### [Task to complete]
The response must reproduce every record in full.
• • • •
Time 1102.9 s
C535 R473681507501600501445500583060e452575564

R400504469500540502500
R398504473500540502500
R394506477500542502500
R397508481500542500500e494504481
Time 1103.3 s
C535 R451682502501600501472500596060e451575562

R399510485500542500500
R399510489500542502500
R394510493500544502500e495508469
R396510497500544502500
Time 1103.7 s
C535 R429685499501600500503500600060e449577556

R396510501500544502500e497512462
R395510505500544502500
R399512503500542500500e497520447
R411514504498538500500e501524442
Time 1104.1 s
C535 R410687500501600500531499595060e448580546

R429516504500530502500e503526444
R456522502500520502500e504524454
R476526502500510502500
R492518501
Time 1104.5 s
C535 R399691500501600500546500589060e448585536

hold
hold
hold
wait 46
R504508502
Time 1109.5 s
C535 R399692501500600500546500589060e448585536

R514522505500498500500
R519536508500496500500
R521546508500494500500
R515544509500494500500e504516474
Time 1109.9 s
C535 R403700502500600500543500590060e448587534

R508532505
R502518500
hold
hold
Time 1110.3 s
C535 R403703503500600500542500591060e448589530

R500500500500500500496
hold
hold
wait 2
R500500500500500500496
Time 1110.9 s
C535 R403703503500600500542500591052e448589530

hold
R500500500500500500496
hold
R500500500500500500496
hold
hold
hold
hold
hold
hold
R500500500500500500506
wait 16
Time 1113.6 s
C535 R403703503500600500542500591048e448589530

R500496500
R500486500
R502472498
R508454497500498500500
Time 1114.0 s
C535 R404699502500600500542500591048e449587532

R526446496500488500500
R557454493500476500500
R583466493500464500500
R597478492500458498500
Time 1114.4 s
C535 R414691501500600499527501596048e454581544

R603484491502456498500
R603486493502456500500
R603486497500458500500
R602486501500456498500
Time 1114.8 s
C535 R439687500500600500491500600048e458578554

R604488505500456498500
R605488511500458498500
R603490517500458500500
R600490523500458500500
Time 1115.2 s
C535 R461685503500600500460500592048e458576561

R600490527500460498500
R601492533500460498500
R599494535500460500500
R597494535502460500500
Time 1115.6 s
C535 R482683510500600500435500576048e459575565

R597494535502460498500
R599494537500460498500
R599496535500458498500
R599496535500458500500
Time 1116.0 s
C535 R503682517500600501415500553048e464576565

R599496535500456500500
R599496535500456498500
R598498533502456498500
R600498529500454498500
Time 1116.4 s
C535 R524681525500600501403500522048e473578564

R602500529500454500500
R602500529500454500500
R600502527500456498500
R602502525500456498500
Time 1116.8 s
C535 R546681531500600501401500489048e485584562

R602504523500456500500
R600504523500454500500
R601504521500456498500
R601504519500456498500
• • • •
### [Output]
Time 1102.9 s
C535 R473681507501600501445500583060e452575564

R400504469500540502500
R398504473500540502500
R394506477500542502500
R397508481500542500500e494504481
Time 1103.3 s
C535 R451682502501600501472500596060e451575562

R399510485500542500500
R399510489500542502500
R394510493500544502500e495508469
R396510497500544502500
Time 1103.7 s
C535 R429685499501600500503500600060e449577556

R396510501500544502500e497512462
R395510505500544502500
R399512503500542500500e497520447
R411514504498538500500e501524442
Time 1104.1 s
C535 R410687500501600500531499595060e448580546

R429516504500530502500e503526444
R456522502500520502500e504524454
R476526502500510502500
R492518501
Time 1104.5 s
C535 R399691500501600500546500589060e448585536

hold
hold
hold
wait 46
R504508502
Time 1109.5 s
C535 R399692501500600500546500589060e448585536

R514522505500498500500
R519536508500496500500
R521546508500494500500
R515544509500494500500e504516474
Time 1109.9 s
C535 R403700502500600500543500590060e448587534

R508532505
R502518500
hold
hold
Time 1110.3 s
C535 R403703503500600500542500591060e448589530

R500500500500500500496
hold
hold
wait 2
R500500500500500500496
Time 1110.9 s
C535 R403703503500600500542500591052e448589530

hold
R500500500500500500496
hold
R500500500500500500496
hold
hold
hold
hold
hold
hold
R500500500500500500506
wait 16
Time 1113.6 s
C535 R403703503500600500542500591048e448589530

R500496500
R500486500
R502472498
R508454497500498500500
Time 1114.0 s
C535 R404699502500600500542500591048e449587532

R526446496500488500500
R557454493500476500500
R583466493500464500500
R597478492500458498500
Time 1114.4 s
C535 R414691501500600499527501596048e454581544

R603484491502456498500
R603486493502456500500
R603486497500458500500
R602486501500456498500
Time 1114.8 s
C535 R439687500500600500491500600048e458578554

R604488505500456498500
R605488511500458498500
R603490517500458500500
R600490523500458500500
Time 1115.2 s
C535 R461685503500600500460500592048e458576561

R600490527500460498500
R601492533500460498500
R599494535500460500500
R597494535502460500500
Time 1115.6 s
C535 R482683510500600500435500576048e459575565

R597494535502460498500
R599494537500460498500
R599496535500458498500
R599496535500458500500
Time 1116.0 s
C535 R503682517500600501415500553048e464576565

R599496535500456500500
R599496535500456498500
R598498533502456498500
R600498529500454498500
Time 1116.4 s
C535 R524681525500600501403500522048e473578564

R602500529500454500500
R602500529500454500500
R600502527500456498500
R602502525500456498500
Time 1116.8 s
C535 R546681531500600501401500489048e485584562

R602504523500456500500
R600504523500454500500
R601504521500456498500
R601504519500456498500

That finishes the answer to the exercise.